Member of the Kerala Legislative Assembly
- In office 2011 – 2016
- Preceded by: J. Arundathi
- Succeeded by: D. K. Murali
- Constituency: Vamanapuram
- In office 1980 – 1996
- Constituency: Vamanapuram
- Preceded by: N. Vasudevan Pillai
- Succeeded by: Pirappancode Murali

Personal details
- Born: 27 March 1938 (age 88) Koliyakode, Kerala, India
- Party: Communist Party of India (Marxist)
- Spouse: B. Tulasi
- Children: Two sons
- Parent(s): Neelakanta Pillai Lekshmikutty Amma
- Relatives: Lekshmi Nair (niece)

= Koliakode N. Krishnan Nair =

Indian politician

Koliakode N. Krishnan Nair is an Indian politician and a lawyer. He represented Vamanapuram constituency in 6th, 7th, 8th, 9th, and 13th Kerala Legislative Assembly.

==Political life==
Born in Traivandrum diristrict in kerala in a wealthy family, he was drawn to political activities through student-youth movements.He was sectrary of Kerala students federation(Now SFI) during 1964 -1968, He worked with several farmers' organizations. Presently he is the member of the Senate of University of Kerala. He also serves as the member of governing committee of Pariyaram Co-operative Medical College. He was previously elected to Kerala legislature in 1980, 1982, 1987, 1991, and 2011. He was elected to Kerala University Senate. He was a senate member for 16 years. He was also a Syndicate member for 6 years. He served as the President of State Agriculture Co-Operative Bank and State Co-Operative Bank. Now he is the Chairman of the State Co-Operative Union.

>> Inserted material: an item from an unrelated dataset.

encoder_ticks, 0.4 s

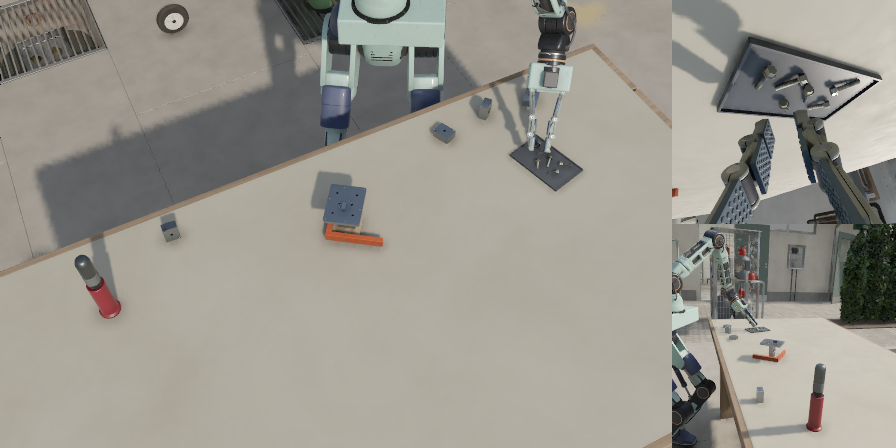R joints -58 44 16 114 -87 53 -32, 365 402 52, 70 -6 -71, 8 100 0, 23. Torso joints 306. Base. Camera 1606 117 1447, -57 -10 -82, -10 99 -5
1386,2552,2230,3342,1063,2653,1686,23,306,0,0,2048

In 1995, Koliakode was expelled from CPI(M) as part of disciplinary proceedings, but he rejoined the party as a primary member after the Control Commission allowed his appeal. In his autobiography, Pirappancode Murali accused Koliyakode, who is closely related to the CPM state leadership, of using that influence to avoid him from the candidature in Vamanapuram and when that failed, he tried to defeat him, but Krishnan Nair responded that the allegations leveled against him were false and baseless.

==Family==
He is the son of Neelakanta Pillai and Lekshmikutty Amma. He has 2 brothers and a sister. He was born on 27 March 1938 at Koliyakode. He is a lawyer by profession. He is married to B Tulasi and has two sons, Unnikrishnan and Radhakrishnan. Lekshmi Nair, a culinary chef from Kerala is his niece.